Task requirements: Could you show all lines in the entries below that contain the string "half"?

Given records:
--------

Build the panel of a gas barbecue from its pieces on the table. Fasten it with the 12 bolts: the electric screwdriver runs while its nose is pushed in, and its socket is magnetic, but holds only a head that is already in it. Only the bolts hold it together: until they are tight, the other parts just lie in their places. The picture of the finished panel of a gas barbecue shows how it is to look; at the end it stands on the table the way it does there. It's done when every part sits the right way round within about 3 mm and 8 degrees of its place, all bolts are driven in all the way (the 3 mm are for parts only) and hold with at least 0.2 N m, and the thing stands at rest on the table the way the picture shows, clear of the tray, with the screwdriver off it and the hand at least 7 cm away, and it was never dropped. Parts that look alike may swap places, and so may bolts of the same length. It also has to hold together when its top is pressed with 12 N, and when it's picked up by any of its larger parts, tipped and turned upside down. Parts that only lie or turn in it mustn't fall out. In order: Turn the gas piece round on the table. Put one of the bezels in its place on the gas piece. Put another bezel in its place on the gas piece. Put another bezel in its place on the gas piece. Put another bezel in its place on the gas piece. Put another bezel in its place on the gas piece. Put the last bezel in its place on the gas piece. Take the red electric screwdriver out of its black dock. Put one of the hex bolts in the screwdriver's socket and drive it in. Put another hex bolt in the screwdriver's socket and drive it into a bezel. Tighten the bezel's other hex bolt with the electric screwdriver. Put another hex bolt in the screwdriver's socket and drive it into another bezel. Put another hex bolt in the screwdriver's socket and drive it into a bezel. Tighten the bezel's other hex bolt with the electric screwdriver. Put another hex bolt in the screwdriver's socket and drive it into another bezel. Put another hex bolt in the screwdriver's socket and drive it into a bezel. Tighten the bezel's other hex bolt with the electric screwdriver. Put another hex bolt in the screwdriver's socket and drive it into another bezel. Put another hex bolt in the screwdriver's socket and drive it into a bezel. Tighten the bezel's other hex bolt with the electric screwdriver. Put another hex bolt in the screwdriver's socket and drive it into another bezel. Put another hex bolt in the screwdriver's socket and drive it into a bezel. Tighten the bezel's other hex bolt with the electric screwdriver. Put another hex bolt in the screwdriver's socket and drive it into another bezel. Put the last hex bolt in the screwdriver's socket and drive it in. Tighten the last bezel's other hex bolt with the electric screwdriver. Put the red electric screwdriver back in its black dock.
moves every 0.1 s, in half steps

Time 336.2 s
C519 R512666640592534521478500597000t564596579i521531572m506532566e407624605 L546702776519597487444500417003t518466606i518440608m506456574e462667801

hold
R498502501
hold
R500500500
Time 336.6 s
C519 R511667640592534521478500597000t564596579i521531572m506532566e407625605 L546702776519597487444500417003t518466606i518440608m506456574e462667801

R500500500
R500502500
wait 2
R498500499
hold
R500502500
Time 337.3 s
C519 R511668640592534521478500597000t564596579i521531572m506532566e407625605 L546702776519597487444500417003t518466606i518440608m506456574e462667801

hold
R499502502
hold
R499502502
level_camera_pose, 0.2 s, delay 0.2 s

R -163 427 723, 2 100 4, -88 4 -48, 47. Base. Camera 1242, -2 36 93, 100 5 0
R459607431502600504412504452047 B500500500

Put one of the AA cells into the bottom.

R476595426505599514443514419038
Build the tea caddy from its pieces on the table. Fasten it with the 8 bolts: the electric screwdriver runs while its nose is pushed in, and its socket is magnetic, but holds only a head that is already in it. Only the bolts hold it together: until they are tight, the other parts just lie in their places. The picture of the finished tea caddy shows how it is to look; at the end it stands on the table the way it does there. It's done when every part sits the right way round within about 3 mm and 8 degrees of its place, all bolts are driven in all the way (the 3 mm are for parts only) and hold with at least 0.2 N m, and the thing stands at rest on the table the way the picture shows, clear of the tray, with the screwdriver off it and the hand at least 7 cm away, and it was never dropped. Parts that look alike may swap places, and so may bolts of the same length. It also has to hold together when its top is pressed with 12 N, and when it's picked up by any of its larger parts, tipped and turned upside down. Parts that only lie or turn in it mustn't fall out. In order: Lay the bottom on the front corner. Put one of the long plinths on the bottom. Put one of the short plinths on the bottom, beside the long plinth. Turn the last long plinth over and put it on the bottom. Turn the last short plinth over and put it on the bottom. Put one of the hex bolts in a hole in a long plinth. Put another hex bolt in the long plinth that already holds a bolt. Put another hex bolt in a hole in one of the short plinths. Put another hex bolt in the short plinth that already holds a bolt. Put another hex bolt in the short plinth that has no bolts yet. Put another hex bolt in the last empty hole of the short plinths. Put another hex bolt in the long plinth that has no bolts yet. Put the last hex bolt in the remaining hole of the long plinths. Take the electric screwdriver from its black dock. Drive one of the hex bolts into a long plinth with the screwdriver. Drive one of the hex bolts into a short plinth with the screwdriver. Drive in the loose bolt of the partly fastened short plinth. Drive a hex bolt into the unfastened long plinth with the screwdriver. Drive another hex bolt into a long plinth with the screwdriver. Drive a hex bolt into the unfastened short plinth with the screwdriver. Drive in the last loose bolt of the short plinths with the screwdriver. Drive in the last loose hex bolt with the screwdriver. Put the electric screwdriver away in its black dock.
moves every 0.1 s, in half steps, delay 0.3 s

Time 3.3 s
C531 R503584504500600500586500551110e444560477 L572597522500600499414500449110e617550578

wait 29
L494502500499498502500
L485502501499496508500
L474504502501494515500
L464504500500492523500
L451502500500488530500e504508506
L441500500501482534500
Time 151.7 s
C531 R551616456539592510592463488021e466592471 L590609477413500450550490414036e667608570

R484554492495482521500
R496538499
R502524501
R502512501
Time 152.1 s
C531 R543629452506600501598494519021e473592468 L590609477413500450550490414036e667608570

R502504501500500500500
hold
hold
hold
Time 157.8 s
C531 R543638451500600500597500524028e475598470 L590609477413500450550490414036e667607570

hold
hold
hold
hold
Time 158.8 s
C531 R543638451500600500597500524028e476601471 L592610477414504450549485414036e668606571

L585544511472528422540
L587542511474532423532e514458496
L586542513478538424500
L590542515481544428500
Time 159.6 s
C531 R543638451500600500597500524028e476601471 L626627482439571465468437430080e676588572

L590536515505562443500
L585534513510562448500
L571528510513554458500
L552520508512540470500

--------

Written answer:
moves every 0.1 s, in half steps
moves every 0.1 s, in half steps, delay 0.3 s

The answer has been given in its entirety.